Heat alone reduces the properties of vitamins and of certain antioxidants. The longer the cooking time, the more nutrients are lost. Thus, it is preferable to choose rapid cooking methods or to use the water in which the vegetables have been cooked for soups or risottos. In this case, the majority of the components dissolved in the water are recovered, especially minerals, while unfortunately the water-soluble and heat-sensitive vitamins are lost.

Practical suggestions

- Do not peel the vegetables when possible: the majority of nutrients are found on the external part of the vegetable.

- Don't leave vegetables immersed in water for too long (except for legumes), as the mineral salts and vitamins can be dissolved and lost even in cold water.

- If you have to boil vegetables, put them in water when it is boiling so that the protein substances present in the plant coagulate and water-soluble nutrients disperse less.

- Recover the water used to boil the vegetables, which is rich in nutrients.

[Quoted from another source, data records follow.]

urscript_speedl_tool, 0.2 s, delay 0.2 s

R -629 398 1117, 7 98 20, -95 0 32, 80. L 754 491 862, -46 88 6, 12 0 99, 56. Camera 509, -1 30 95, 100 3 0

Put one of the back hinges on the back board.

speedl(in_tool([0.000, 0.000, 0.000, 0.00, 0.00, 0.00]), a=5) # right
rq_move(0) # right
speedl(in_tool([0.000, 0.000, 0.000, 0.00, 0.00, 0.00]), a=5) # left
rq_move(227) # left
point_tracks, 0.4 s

- Cook quickly: if you have to boil the vegetables, use a pressure cooker that requires very little water and time, or choose to steam the vegetables.

- In the case of steaming, you can cook "al dente" (slightly underdone) those vegetables that you can then stir-fry.

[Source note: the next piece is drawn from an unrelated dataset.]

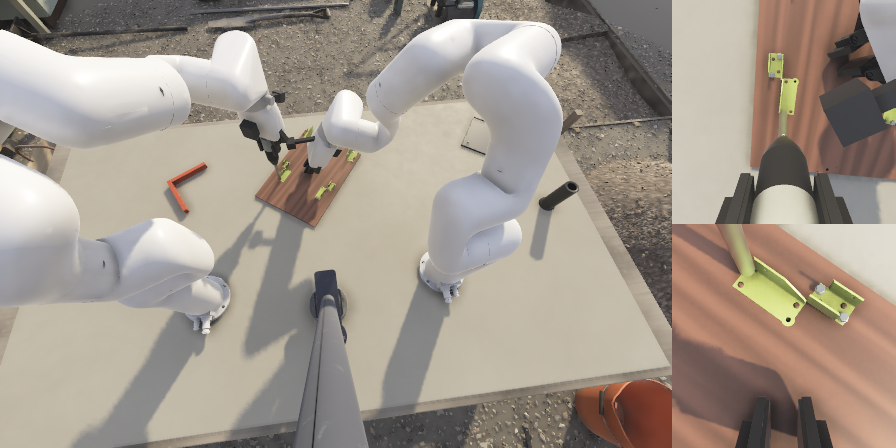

- If you grill vegetables, whether on the grill or in the oven, cook them for the shortest time possible and do not burn them.

In a balanced diet at least 14 portions of vegetables should be eaten (two portions of vegetables a day), of which at least 10 should be of raw vegetables and of various colors. In any case, vegetables can be eaten as much as one wishes, due to the fact that they contain so few calories.

About tomatoes

Also for tomatoes, eating them raw is the best way to consume them. The most suitable methods of cooking tomatoes are those that require the least cooking time, and where the shrinking water can be eaten with the tomato. Typical examples are tomato sauce and "pappa col pomodoro" soup.

 

The contents of this article are in accordance with the parameters set out by the European Food Safety Authority - EFSA.